Franco-Mexican Balency has already had her fair share of FKA Twigs comparisons but Balency’s register is more rarefied, even chaste – her previous EP featured a track called ‘Crystals’ and here we’ve got ‘Volcano’ – emotions captured in sculptures of fire and ice. Any indecency is in the baroque sumptuousness of the detailing, the ornamental cascades of synths, backing vocals like mist on a luxury mirror. The most exquisite of this month’s releases.

Pneu – Destination Qualité

On a completely different note, this hair-raising post-hardcore/math duo – without any of the tedium that sometimes implies – returns with a third album of brilliantly disciplined hysteria.

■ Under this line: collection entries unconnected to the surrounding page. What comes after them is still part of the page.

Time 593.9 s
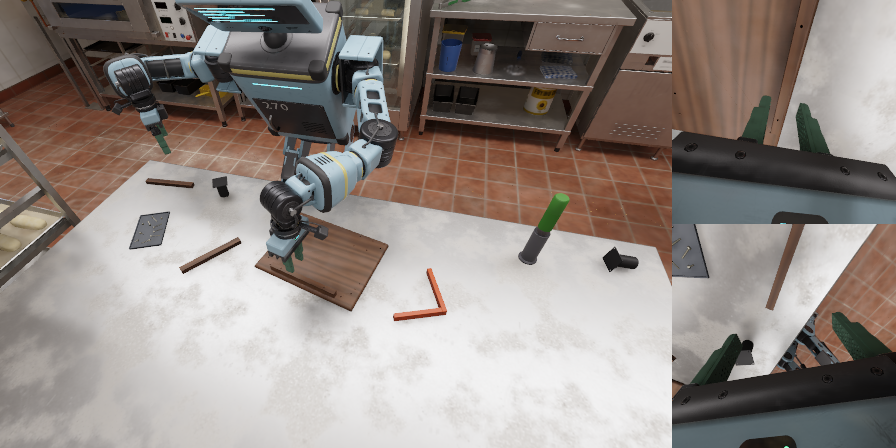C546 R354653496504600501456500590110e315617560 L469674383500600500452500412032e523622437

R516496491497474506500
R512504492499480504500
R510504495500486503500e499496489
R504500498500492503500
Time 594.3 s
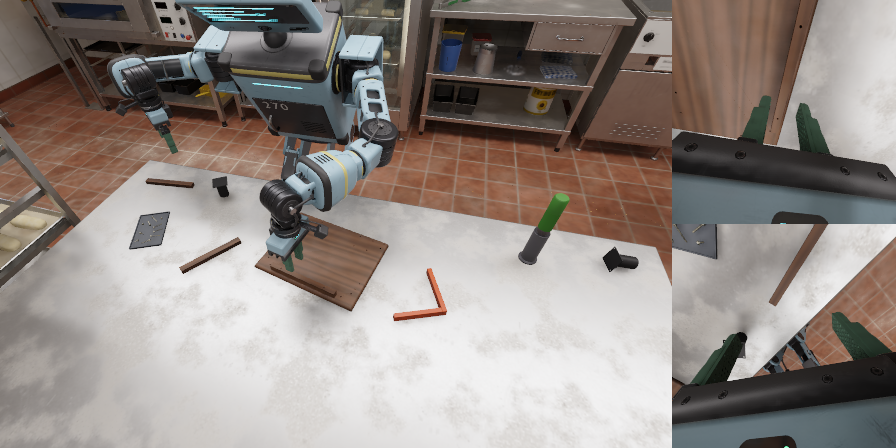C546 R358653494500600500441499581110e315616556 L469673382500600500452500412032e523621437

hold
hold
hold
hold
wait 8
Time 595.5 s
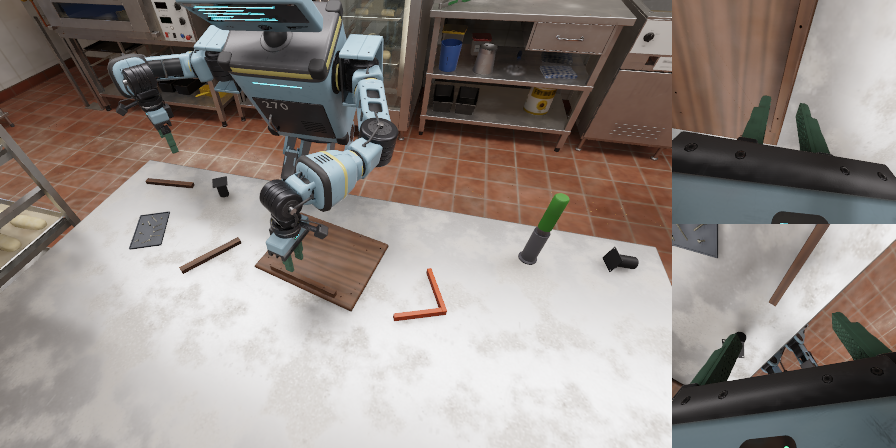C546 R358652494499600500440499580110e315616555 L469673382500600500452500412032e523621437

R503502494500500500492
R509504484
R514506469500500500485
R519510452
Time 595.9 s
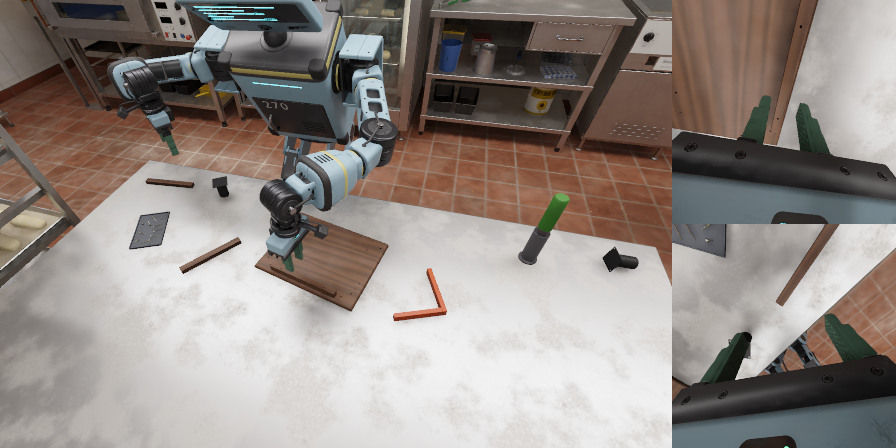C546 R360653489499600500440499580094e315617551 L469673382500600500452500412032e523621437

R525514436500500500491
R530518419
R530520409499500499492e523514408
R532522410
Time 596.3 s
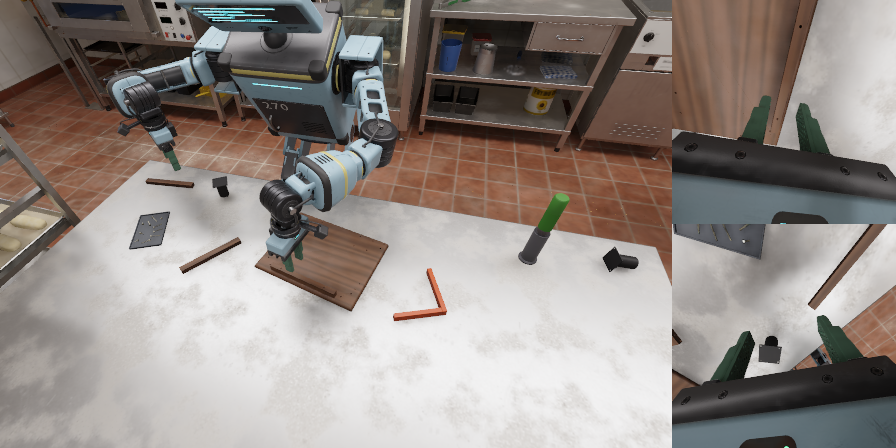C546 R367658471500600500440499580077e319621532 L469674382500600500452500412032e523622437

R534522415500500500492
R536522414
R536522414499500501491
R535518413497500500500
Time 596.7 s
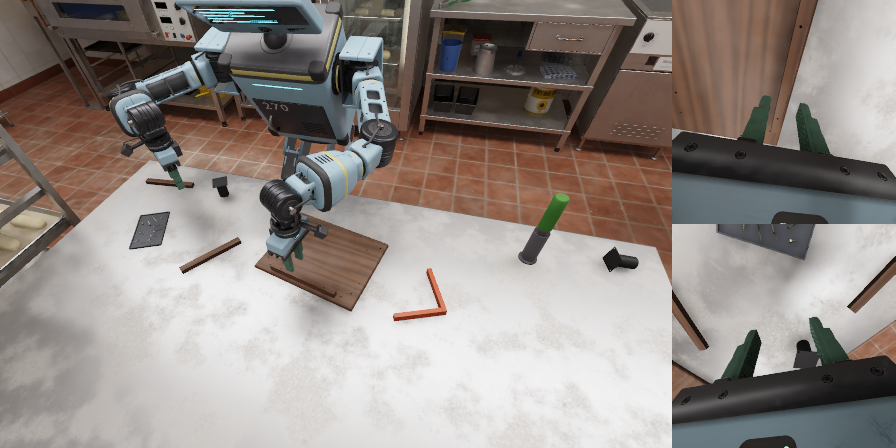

The highlight is the 10 minutes of tension and release that make up ‘Gin Tonic Abordable’ but the Looney Tunes energy (the guitars on ‘Catadioptre Ambidextre’ actually sound like the old Warner Bros cartoon intro) is infectious throughout. When vocals crop up on ‘Hinges’, courtesy of Pete Simonelli of the Enablers, they initially feel superfluous given how instrumentally expressive Pneu are elsewhere. Luckily, Simonelli’s contribution turns out to be a riot too.

Catherine Hershey – Ici Le Coeur & Various Artists – La Mostla NÒVIA

Finally, I wrote fairly extensively about La Souterraine last month, only to realise I’d completely missed a ‘Mostla Tape’ from last year – Catherine Hershey’s Ici Le Coeur – which quickly became my favourite of the bunch. I know very little about Hershey except that she’s Franco-American and her album is a collection of peculiar, haunting ritournelles and comptines for grown-ups, assembled almost entirely from multi-tracked a cappella vocals.

More recently released is an enlightening compilation of experimental, queasily droning folk from a collective based in the Haute-Loire department in central-southern France, La NÒVIA. Not only was I not expecting this from La Souterraine, I wasn’t expecting this at all in France in 2015. I obviously haven’t been looking hard enough.